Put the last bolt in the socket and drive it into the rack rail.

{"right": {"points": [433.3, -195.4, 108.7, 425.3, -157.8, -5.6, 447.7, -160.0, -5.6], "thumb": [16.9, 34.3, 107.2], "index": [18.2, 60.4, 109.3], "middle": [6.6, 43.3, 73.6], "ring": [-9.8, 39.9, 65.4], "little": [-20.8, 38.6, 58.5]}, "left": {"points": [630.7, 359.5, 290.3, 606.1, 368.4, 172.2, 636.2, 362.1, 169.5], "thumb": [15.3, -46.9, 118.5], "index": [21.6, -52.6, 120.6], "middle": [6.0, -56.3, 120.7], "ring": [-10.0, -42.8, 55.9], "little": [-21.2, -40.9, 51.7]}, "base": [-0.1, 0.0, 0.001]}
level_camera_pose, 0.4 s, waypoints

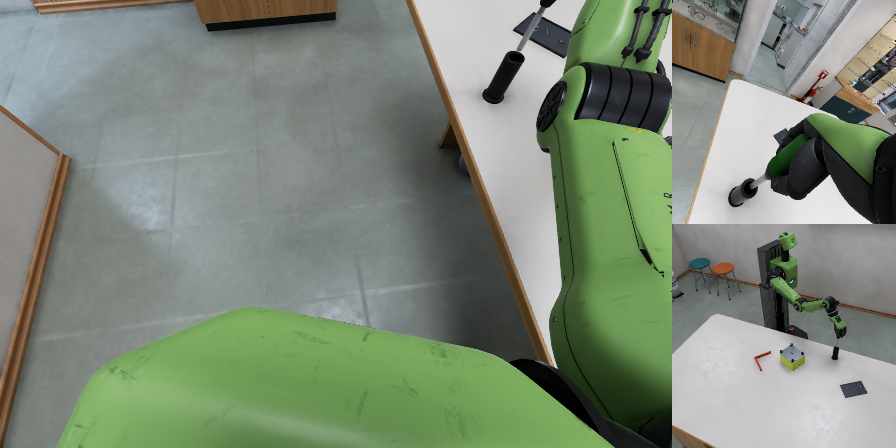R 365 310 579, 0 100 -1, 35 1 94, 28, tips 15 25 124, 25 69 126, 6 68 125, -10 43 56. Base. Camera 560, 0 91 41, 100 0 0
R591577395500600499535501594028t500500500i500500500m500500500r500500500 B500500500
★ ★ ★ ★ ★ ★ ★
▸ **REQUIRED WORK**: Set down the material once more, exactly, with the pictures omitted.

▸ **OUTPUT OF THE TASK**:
Put the last bolt in the socket and drive it into the rack rail.

{"right": {"points": [433.3, -195.4, 108.7, 425.3, -157.8, -5.6, 447.7, -160.0, -5.6], "thumb": [16.9, 34.3, 107.2], "index": [18.2, 60.4, 109.3], "middle": [6.6, 43.3, 73.6], "ring": [-9.8, 39.9, 65.4], "little": [-20.8, 38.6, 58.5]}, "left": {"points": [630.7, 359.5, 290.3, 606.1, 368.4, 172.2, 636.2, 362.1, 169.5], "thumb": [15.3, -46.9, 118.5], "index": [21.6, -52.6, 120.6], "middle": [6.0, -56.3, 120.7], "ring": [-10.0, -42.8, 55.9], "little": [-21.2, -40.9, 51.7]}, "base": [-0.1, 0.0, 0.001]}
level_camera_pose, 0.4 s, waypoints

R 365 310 579, 0 100 -1, 35 1 94, 28, tips 15 25 124, 25 69 126, 6 68 125, -10 43 56. Base. Camera 560, 0 91 41, 100 0 0
R591577395500600499535501594028t500500500i500500500m500500500r500500500 B500500500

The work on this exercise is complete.